问题描述
我想合并两个数据帧,df2可能有更多列,并且始终为1行.我希望df2行中的数据覆盖df中的匹配行.注意: ser
和 no
列一起使一行唯一.
I would like to merge two dataframes, df2 might have more columns and will always be 1 row. I would like the data from the df2 row to overwrite the matching row in df. NOTE: ser
and no
columns together make a row unique.
import pandas as pd
df = pd.DataFrame({'ser': {0: 0, 1: 0, 2: 0, 3: 1, 4: 1, 5: 1, 6: 2, 7: 2, 8: 2}, 'no': {0: 0, 1: 1, 2: 2, 3: 0, 4: 1, 5: 2, 6: 0, 7: 1, 8: 2}, 'c': {0: 1, 1: 1, 2: 1, 3: 1, 4: 1, 5: 1, 6: 1, 7: 1, 8: 1}})

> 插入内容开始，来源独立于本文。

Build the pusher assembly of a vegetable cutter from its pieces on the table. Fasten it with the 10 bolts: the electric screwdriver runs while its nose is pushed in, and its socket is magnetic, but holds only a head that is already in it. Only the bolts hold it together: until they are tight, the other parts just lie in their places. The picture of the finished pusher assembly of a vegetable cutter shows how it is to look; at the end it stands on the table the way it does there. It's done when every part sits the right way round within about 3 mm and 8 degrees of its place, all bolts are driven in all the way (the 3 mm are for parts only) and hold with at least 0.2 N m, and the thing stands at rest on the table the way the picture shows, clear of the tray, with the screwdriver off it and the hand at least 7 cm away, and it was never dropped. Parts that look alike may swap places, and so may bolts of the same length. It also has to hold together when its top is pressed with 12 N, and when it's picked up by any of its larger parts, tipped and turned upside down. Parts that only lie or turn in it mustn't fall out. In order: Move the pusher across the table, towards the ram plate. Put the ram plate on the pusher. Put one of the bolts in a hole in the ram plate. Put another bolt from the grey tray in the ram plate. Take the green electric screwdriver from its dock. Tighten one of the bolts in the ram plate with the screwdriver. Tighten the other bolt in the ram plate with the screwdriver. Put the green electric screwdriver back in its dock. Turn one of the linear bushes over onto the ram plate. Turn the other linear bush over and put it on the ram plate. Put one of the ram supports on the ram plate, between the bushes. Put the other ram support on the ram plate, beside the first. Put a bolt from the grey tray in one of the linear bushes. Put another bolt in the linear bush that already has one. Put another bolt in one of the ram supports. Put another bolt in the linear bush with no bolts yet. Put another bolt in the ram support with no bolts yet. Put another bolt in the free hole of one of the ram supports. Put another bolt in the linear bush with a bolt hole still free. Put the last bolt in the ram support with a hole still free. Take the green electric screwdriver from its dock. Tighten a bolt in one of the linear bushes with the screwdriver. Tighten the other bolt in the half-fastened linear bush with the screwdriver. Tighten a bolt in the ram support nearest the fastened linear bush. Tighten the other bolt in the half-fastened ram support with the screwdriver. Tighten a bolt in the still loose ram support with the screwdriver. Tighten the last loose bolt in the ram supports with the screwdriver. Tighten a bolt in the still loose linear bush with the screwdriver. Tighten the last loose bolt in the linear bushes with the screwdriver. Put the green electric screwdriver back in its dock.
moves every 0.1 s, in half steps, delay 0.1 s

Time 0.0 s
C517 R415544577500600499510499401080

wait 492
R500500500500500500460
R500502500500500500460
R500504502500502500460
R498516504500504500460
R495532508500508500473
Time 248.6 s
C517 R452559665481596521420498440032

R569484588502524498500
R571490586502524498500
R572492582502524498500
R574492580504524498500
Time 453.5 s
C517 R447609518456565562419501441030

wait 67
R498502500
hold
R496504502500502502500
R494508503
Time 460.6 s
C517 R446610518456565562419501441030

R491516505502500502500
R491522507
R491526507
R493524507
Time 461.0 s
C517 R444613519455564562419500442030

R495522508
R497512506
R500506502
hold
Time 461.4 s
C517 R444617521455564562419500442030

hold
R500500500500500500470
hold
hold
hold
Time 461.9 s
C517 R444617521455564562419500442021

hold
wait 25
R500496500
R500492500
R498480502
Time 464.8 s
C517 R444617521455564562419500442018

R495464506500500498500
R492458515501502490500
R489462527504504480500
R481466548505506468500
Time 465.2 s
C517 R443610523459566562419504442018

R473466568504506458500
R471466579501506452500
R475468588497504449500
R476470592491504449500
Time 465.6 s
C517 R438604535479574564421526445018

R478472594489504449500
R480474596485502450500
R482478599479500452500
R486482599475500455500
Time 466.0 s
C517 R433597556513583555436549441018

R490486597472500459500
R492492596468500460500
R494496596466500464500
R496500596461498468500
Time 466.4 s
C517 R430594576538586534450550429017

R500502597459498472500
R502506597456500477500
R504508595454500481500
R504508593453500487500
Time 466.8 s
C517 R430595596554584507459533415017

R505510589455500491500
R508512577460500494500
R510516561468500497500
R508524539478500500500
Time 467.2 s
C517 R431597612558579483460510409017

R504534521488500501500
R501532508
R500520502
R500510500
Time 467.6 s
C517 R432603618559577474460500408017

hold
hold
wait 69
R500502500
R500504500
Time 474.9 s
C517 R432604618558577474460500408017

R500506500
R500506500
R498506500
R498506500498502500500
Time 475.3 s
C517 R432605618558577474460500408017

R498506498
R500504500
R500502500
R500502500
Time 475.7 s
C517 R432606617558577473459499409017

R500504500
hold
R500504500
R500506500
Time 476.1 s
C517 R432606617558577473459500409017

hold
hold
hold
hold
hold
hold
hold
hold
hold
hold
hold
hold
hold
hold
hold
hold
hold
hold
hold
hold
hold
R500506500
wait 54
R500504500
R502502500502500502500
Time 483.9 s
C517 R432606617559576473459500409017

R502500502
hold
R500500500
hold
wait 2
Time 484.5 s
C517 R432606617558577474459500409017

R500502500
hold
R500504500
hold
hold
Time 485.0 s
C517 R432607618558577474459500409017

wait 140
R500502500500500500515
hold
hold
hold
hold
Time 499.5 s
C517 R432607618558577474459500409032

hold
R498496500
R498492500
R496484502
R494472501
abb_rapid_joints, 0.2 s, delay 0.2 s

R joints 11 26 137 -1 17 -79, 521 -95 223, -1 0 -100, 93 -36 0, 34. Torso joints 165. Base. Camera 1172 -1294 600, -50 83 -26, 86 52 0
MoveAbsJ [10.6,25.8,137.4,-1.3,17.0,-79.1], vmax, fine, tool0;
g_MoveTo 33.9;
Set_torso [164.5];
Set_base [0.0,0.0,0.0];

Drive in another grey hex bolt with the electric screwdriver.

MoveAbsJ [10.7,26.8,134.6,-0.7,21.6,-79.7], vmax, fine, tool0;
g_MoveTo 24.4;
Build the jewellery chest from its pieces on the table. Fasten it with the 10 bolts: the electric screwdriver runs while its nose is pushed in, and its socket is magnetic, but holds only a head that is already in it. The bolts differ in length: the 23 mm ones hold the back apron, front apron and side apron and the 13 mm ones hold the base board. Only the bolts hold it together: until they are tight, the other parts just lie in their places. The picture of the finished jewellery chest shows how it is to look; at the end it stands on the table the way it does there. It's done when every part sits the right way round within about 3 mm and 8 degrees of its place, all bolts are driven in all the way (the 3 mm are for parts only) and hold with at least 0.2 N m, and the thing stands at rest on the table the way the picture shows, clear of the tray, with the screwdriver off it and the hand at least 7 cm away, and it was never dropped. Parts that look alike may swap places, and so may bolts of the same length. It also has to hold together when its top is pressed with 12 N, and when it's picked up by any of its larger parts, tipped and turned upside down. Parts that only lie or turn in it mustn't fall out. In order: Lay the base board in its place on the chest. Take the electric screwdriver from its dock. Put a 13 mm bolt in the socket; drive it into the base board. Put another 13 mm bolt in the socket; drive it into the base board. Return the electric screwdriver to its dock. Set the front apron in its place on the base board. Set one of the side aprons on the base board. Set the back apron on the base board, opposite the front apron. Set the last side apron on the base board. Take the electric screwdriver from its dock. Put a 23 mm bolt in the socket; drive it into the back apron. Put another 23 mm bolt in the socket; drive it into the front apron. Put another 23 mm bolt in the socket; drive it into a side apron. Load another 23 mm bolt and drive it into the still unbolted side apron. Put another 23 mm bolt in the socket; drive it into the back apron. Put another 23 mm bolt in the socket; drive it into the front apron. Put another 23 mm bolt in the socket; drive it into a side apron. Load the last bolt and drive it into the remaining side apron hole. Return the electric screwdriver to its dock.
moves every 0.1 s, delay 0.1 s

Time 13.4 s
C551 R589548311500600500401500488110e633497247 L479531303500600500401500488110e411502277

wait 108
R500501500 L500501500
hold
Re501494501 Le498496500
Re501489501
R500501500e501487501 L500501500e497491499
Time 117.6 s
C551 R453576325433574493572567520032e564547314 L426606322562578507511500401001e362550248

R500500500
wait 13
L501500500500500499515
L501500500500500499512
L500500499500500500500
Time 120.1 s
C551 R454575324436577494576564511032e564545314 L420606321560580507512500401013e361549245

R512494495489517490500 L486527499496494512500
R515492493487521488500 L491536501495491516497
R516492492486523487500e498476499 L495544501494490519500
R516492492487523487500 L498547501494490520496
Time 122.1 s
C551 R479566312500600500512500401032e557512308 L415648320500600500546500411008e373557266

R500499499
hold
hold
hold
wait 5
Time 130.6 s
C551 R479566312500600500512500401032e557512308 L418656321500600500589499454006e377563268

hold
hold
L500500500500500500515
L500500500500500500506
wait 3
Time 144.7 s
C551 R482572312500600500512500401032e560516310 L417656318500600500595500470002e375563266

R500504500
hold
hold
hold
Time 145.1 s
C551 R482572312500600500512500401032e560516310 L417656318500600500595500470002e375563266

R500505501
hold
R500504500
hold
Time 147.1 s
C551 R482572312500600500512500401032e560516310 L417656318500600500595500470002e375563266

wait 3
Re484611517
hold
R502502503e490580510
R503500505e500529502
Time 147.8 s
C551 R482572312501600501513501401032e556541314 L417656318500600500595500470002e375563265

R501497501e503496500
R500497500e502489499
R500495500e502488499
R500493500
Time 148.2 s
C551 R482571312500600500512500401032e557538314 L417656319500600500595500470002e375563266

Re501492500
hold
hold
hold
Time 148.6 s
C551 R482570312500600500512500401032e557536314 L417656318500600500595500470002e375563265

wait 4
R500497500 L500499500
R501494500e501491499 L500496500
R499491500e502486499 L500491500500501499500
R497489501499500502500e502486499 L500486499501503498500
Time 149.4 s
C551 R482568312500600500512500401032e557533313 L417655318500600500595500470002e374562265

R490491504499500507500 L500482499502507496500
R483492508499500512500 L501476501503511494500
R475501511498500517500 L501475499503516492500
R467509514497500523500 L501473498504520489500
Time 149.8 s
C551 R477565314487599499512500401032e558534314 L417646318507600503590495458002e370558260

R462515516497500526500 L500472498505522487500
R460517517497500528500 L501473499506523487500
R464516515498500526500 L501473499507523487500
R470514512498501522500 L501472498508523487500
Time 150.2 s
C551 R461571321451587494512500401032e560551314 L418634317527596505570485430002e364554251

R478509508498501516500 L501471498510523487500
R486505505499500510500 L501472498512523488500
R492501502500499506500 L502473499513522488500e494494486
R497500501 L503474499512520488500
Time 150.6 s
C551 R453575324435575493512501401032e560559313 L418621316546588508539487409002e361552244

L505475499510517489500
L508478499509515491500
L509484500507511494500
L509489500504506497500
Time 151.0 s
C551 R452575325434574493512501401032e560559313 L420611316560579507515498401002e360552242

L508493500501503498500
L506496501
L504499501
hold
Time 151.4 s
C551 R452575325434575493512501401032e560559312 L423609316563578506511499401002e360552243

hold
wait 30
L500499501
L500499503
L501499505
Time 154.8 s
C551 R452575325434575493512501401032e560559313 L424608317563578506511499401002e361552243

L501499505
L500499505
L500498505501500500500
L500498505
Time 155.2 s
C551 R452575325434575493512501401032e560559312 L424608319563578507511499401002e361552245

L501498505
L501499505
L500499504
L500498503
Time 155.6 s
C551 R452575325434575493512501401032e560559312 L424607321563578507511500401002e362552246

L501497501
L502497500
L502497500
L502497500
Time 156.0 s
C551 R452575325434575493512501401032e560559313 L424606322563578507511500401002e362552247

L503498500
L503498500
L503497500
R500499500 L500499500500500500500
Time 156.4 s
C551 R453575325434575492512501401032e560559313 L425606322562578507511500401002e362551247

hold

df2 = pd.DataFrame({'ser': {0: 1}, 'no': {0: 2}, 'c': {0: 88}, 'd': {0: 90}})
>>> df
ser no c
0 0 0 1
1 0 1 1
2 0 2 1
3 1 0 1
4 1 1 1
5 1 2 1
6 2 0 1
7 2 1 1
8 2 2 1
>>> df2
ser no c d
0 1 2 88 90
我尝试过合并,但这会创建两个c列(c_x和c_y):
I have tried merge left but this creates two c columns (c_x and c_y):
>>> pd.merge(df,df2,how='left',on=['ser','no'])
ser no c_x c_y d
0 0 0 1 NaN NaN
1 0 1 1 NaN NaN
2 0 2 1 NaN NaN
3 1 0 1 NaN NaN
4 1 1 1 NaN NaN
5 1 2 1 88.0 90.0
6 2 0 1 NaN NaN
7 2 1 1 NaN NaN
8 2 2 1 NaN NaN
期望的输出:
ser no c d
0 0 0 1 NaN
1 0 1 1 NaN
2 0 2 1 NaN
3 1 0 1 NaN
4 1 1 1 NaN
5 1 2 88 90
6 2 0 1 NaN
7 2 1 1 NaN
8 2 2 1 NaN
推荐答案
Frankenstein答案
df[['ser', 'no']].merge(df2, 'left').set_axis(df.index).fillna(df)
ser no c d
0 0 0 1.0 NaN
1 0 1 1.0 NaN
2 0 2 1.0 NaN
3 1 0 1.0 NaN
4 1 1 1.0 NaN
5 1 2 88.0 90.0
6 2 0 1.0 NaN
7 2 1 1.0 NaN
8 2 2 1.0 NaN
说明
-
我要合并在
['ser','no']
列上,并且不想在merge
调用中指定.另外,我也不想像'c_x'
和'c_y'
这样愚蠢的重复列名,所以我只切了我想要共同的列然后合并
I'm going to merge on the columns
['ser', 'no']
and don't want to specify in themerge
call. Also, I don't want goofy duplicate column names like'c_x'
and'c_y'
so I slice only columns that I want in common then merge
df[['ser', 'no']].merge(df2, 'left')
合并时,我只希望左侧数据框中的行.但是, merge
通常会产生与原始数据帧完全不同的许多行,因此会产生新的 index
.但是,注意是假设正确的数据帧( df2
)关于 ['ser','no']
,然后'left'
merge
应该产生与左侧数据帧相同的行数( df 代码>).但是它不一定具有相同的
index
.事实证明,在此示例中确实如此.但是我不想冒险.所以我用 set_axis
When I merge, I want only rows from the left dataframe. However, merge
usually produces a number of rows vastly different from the original dataframes and therefore produces a new index
. However, NOTE this is assuming the right dataframe (df2
) has NO DUPLICATES with respect ['ser', 'no']
then a 'left'
merge
should produce the same exact number of rows as the left dataframe (df
). But it won't have the same index
necessarily. It turns out that in this example it does. But I don't want to take chances. So I use set_axis
set_axis(df.index)
最后,由于生成的数据框具有与 df
相同的 index
和 columns
.我可以使用以下方式填充缺失的部分:
Finally, since the resulting dataframe has the same index
and columns
as df
. I can fill in the missing bits with:
fillna(df)
这篇关于 pandas 左合并,将数据保留在重复数据列的右数据框中的文章就介绍到这了,希望我们推荐的答案对大家有所帮助,也希望大家多多支持!